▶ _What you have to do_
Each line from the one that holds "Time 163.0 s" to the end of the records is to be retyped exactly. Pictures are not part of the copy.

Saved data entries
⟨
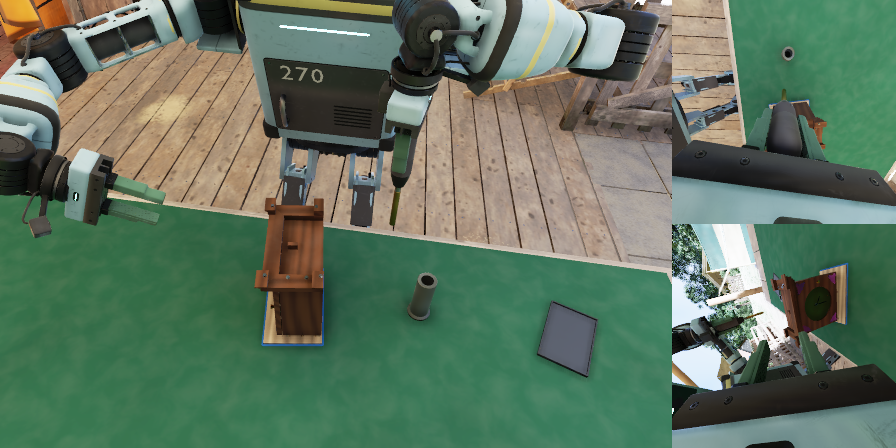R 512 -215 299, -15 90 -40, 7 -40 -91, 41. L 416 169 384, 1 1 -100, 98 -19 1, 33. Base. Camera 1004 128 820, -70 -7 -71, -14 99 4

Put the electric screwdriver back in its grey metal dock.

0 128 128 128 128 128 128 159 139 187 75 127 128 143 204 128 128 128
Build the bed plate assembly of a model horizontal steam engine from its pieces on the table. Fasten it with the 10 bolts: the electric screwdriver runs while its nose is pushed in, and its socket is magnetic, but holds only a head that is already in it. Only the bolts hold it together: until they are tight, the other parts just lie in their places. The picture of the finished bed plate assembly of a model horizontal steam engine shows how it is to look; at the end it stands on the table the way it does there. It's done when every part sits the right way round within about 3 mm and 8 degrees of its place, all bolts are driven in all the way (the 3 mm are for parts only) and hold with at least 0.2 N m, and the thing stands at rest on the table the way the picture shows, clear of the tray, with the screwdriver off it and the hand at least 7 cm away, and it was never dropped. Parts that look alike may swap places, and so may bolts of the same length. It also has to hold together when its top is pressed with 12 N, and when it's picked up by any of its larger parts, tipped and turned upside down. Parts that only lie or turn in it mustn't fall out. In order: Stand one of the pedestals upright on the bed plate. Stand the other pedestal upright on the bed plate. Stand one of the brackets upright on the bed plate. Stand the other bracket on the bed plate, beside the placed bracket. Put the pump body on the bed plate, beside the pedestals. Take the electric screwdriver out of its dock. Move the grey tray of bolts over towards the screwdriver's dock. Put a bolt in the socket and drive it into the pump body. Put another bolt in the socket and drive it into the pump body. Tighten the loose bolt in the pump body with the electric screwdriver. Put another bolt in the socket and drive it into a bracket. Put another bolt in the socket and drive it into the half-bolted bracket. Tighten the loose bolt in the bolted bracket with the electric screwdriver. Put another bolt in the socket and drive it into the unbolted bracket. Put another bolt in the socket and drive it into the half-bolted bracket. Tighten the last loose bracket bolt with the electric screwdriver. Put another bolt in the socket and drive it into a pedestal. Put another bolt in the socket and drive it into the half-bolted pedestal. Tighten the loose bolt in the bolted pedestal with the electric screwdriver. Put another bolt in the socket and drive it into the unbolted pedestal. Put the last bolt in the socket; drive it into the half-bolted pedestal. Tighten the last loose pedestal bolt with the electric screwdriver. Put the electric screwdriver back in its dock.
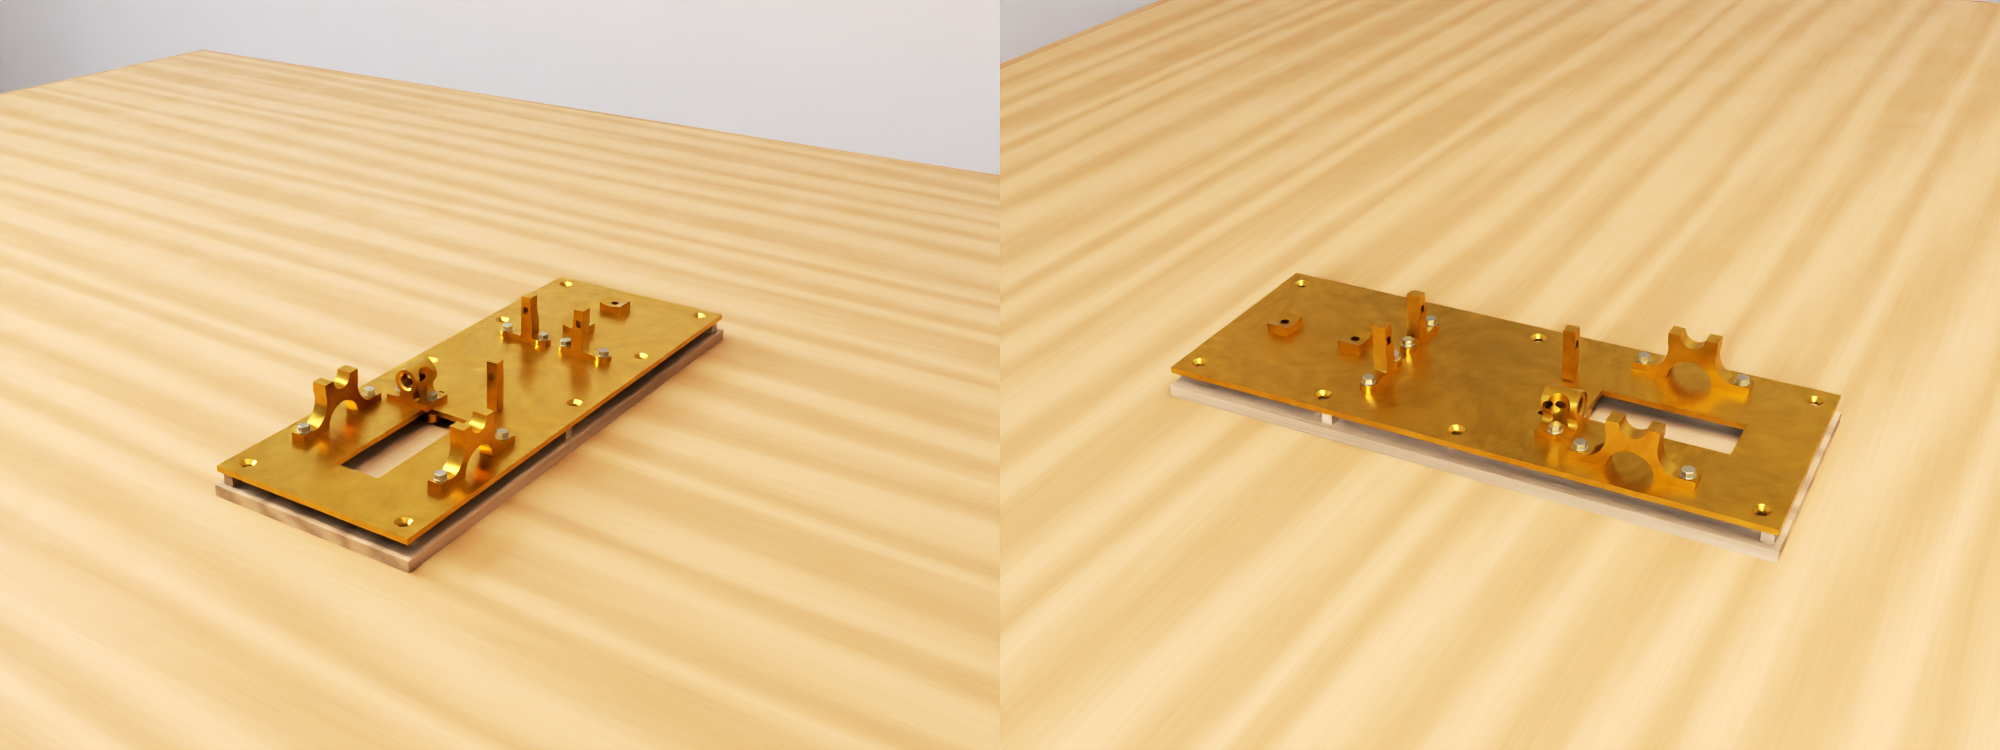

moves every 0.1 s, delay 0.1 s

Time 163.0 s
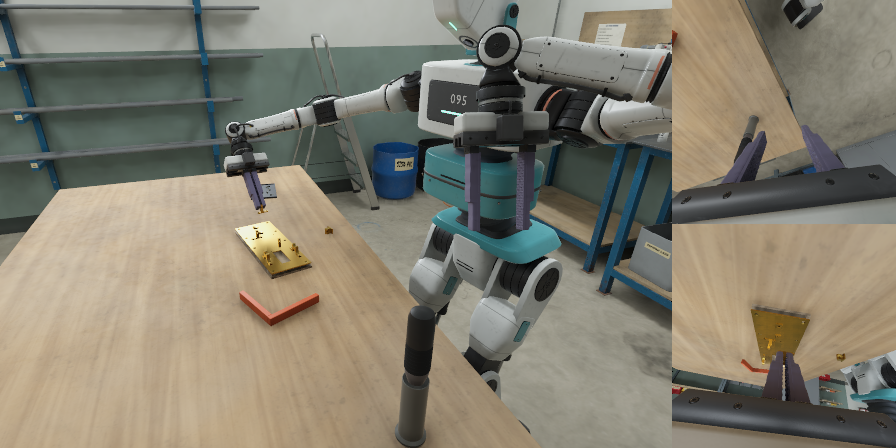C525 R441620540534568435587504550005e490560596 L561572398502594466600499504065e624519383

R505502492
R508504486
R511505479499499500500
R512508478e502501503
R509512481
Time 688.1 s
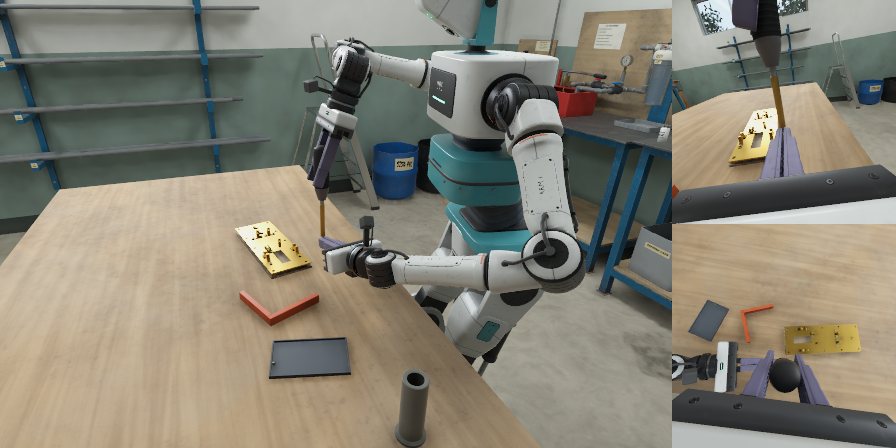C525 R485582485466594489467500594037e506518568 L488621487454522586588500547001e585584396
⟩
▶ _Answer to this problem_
Time 163.0 s
C525 R441620540534568435587504550005e490560596 L561572398502594466600499504065e624519383

R505502492
R508504486
R511505479499499500500
R512508478e502501503
R509512481
Time 688.1 s
C525 R485582485466594489467500594037e506518568 L488621487454522586588500547001e585584396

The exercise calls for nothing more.